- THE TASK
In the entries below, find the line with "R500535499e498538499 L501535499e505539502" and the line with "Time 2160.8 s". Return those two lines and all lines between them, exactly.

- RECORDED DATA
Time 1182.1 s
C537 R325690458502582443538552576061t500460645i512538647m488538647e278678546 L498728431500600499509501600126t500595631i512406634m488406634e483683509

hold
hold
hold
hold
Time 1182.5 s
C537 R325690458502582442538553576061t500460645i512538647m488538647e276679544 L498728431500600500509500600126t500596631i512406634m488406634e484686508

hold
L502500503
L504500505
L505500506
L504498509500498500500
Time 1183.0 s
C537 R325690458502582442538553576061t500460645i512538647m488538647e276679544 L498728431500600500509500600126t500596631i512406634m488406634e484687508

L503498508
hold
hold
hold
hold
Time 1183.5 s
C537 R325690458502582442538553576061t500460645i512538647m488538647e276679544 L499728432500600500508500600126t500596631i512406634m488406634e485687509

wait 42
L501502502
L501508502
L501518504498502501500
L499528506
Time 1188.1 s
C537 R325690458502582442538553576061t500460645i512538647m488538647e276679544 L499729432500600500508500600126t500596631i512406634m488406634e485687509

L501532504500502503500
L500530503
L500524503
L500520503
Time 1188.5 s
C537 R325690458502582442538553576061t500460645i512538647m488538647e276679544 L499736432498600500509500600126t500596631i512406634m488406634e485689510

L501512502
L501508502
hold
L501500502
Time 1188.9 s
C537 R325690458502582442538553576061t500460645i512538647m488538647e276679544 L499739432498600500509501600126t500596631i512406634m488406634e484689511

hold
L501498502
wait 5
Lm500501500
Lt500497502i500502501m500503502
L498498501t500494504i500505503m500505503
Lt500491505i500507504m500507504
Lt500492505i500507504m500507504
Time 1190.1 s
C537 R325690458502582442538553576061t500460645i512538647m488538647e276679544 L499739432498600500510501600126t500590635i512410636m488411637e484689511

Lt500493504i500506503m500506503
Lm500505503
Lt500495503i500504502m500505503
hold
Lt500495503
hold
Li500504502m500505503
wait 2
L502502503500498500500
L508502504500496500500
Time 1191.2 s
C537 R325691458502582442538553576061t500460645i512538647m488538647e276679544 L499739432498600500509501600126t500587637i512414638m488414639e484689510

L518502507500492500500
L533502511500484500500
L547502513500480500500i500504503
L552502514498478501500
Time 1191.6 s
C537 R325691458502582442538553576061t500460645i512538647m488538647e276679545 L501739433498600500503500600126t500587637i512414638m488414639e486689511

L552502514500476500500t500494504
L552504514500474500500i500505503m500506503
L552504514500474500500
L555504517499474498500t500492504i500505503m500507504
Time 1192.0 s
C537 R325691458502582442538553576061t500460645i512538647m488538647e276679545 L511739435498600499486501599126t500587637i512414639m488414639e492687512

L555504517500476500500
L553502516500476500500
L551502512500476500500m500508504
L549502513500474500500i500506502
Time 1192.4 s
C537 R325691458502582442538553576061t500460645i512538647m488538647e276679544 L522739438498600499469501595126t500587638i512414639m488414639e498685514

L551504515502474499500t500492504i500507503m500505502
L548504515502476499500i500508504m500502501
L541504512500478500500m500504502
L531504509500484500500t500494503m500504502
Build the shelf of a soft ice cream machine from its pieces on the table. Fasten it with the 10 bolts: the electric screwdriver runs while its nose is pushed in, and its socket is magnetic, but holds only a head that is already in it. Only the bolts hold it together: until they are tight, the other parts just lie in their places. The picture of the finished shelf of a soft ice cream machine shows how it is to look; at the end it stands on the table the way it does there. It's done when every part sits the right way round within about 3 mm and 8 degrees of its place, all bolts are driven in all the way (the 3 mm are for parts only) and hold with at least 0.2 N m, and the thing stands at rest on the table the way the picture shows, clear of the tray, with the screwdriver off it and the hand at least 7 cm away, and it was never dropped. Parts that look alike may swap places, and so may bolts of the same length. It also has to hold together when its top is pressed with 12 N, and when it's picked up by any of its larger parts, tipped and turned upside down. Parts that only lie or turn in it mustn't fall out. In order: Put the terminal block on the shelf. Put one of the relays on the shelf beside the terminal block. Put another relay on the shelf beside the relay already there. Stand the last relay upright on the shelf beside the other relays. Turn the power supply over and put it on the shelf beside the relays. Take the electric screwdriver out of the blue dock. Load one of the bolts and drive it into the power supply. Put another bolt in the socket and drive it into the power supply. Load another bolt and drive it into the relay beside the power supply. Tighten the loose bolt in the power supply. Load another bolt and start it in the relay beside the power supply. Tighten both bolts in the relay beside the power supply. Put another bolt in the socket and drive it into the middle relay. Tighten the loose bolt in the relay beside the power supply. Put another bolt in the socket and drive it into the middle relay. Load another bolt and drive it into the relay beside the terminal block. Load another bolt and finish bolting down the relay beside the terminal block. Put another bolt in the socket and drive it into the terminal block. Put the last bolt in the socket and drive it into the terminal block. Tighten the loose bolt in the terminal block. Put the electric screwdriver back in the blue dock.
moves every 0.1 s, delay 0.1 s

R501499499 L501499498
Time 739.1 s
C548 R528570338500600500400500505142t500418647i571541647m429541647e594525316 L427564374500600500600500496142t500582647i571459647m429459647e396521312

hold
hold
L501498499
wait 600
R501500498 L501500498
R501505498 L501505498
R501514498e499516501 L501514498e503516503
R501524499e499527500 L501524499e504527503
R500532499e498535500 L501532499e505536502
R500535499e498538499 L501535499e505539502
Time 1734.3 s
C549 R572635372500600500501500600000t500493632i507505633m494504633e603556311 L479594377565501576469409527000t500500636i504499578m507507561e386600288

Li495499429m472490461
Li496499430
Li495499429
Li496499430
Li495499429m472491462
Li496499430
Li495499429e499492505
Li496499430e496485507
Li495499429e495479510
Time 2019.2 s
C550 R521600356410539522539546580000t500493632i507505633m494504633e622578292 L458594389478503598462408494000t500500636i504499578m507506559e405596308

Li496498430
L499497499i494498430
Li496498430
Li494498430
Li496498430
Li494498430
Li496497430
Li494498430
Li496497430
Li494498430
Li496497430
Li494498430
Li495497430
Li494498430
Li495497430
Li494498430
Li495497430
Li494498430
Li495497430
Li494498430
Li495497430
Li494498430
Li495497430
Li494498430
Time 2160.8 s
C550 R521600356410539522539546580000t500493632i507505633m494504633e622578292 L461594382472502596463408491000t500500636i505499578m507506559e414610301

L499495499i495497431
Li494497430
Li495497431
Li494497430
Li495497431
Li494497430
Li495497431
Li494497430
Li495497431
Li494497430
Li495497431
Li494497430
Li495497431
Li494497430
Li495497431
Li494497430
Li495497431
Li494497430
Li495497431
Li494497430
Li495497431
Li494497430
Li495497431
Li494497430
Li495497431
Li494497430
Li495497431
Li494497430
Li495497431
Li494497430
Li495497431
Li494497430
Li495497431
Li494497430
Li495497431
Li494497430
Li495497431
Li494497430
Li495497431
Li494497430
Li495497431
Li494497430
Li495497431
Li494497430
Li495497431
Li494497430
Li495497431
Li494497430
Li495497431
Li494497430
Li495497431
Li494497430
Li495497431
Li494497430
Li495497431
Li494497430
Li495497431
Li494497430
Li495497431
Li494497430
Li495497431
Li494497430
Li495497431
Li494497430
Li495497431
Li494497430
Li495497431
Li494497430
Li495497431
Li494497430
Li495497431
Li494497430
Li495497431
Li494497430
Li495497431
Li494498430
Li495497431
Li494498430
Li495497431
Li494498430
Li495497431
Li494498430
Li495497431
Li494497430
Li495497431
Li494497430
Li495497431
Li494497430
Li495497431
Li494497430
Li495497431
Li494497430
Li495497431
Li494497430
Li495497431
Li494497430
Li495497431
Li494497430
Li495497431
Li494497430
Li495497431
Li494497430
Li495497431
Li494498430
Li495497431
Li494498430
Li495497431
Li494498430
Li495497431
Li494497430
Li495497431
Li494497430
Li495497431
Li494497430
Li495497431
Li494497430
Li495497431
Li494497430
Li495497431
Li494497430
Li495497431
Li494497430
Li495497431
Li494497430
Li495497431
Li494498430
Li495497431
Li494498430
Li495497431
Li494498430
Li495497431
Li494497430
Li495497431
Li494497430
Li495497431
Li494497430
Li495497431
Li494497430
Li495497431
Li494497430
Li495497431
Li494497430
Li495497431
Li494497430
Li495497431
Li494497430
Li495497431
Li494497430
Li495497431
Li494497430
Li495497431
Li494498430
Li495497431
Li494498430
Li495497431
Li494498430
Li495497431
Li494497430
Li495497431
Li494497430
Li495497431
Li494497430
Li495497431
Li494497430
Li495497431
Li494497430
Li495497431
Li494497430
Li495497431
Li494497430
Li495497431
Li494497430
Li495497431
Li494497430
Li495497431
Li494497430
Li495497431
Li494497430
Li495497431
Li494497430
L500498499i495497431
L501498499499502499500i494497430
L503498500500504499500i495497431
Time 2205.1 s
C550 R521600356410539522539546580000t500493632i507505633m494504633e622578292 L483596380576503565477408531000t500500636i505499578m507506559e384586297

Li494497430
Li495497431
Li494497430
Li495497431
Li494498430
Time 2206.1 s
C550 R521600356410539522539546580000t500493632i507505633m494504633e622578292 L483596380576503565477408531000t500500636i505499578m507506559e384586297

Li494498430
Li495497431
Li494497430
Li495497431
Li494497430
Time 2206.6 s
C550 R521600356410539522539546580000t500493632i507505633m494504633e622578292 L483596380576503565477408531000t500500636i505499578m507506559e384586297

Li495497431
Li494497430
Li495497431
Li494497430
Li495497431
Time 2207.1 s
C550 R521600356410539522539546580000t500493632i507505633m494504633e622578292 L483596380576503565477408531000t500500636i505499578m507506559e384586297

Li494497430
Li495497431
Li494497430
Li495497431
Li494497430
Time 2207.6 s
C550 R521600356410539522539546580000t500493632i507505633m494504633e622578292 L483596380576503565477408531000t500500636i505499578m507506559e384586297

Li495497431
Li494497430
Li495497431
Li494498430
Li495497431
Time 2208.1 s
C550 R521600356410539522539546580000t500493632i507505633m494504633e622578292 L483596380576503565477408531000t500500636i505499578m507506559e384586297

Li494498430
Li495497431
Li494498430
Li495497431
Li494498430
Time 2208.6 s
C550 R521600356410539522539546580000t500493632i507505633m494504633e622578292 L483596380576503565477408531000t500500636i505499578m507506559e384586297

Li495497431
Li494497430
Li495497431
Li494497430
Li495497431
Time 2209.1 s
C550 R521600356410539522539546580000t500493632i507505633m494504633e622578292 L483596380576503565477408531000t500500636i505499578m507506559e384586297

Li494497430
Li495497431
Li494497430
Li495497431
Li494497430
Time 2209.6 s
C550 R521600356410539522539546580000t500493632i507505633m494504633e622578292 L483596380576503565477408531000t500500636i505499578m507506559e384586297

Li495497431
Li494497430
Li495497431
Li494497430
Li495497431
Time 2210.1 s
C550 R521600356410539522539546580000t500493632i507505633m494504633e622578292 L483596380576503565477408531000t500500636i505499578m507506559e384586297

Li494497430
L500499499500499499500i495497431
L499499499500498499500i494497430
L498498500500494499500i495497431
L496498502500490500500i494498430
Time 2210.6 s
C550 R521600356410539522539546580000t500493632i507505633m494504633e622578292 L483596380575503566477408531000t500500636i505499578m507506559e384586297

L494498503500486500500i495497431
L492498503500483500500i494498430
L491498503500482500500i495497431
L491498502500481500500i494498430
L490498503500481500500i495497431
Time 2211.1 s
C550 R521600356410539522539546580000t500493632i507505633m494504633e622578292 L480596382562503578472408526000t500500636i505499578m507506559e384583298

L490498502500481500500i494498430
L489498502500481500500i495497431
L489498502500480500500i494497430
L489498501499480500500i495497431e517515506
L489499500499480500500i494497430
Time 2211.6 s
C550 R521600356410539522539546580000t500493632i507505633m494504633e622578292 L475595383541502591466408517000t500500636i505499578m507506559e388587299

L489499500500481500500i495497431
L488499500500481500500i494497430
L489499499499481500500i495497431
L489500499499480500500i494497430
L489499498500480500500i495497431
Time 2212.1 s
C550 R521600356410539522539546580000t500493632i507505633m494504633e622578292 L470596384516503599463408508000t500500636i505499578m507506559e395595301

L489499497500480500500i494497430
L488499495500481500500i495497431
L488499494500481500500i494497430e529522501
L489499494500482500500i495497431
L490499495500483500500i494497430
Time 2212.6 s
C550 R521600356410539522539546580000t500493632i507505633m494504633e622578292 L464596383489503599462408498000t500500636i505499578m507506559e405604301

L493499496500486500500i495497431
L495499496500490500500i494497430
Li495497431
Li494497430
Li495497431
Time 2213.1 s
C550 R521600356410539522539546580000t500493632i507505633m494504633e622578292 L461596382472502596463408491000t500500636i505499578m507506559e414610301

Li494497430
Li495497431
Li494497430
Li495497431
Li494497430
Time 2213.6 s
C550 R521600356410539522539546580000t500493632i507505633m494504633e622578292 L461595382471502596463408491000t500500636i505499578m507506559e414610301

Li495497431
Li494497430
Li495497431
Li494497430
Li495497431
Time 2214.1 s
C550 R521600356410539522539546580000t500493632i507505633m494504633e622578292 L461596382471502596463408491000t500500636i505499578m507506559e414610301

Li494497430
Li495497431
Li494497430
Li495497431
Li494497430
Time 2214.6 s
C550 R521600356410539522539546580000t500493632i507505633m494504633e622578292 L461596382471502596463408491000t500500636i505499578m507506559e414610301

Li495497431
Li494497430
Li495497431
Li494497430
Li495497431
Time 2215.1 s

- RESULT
R500535499e498538499 L501535499e505539502
Time 1734.3 s
C549 R572635372500600500501500600000t500493632i507505633m494504633e603556311 L479594377565501576469409527000t500500636i504499578m507507561e386600288

Li495499429m472490461
Li496499430
Li495499429
Li496499430
Li495499429m472491462
Li496499430
Li495499429e499492505
Li496499430e496485507
Li495499429e495479510
Time 2019.2 s
C550 R521600356410539522539546580000t500493632i507505633m494504633e622578292 L458594389478503598462408494000t500500636i504499578m507506559e405596308

Li496498430
L499497499i494498430
Li496498430
Li494498430
Li496498430
Li494498430
Li496497430
Li494498430
Li496497430
Li494498430
Li496497430
Li494498430
Li495497430
Li494498430
Li495497430
Li494498430
Li495497430
Li494498430
Li495497430
Li494498430
Li495497430
Li494498430
Li495497430
Li494498430
Time 2160.8 s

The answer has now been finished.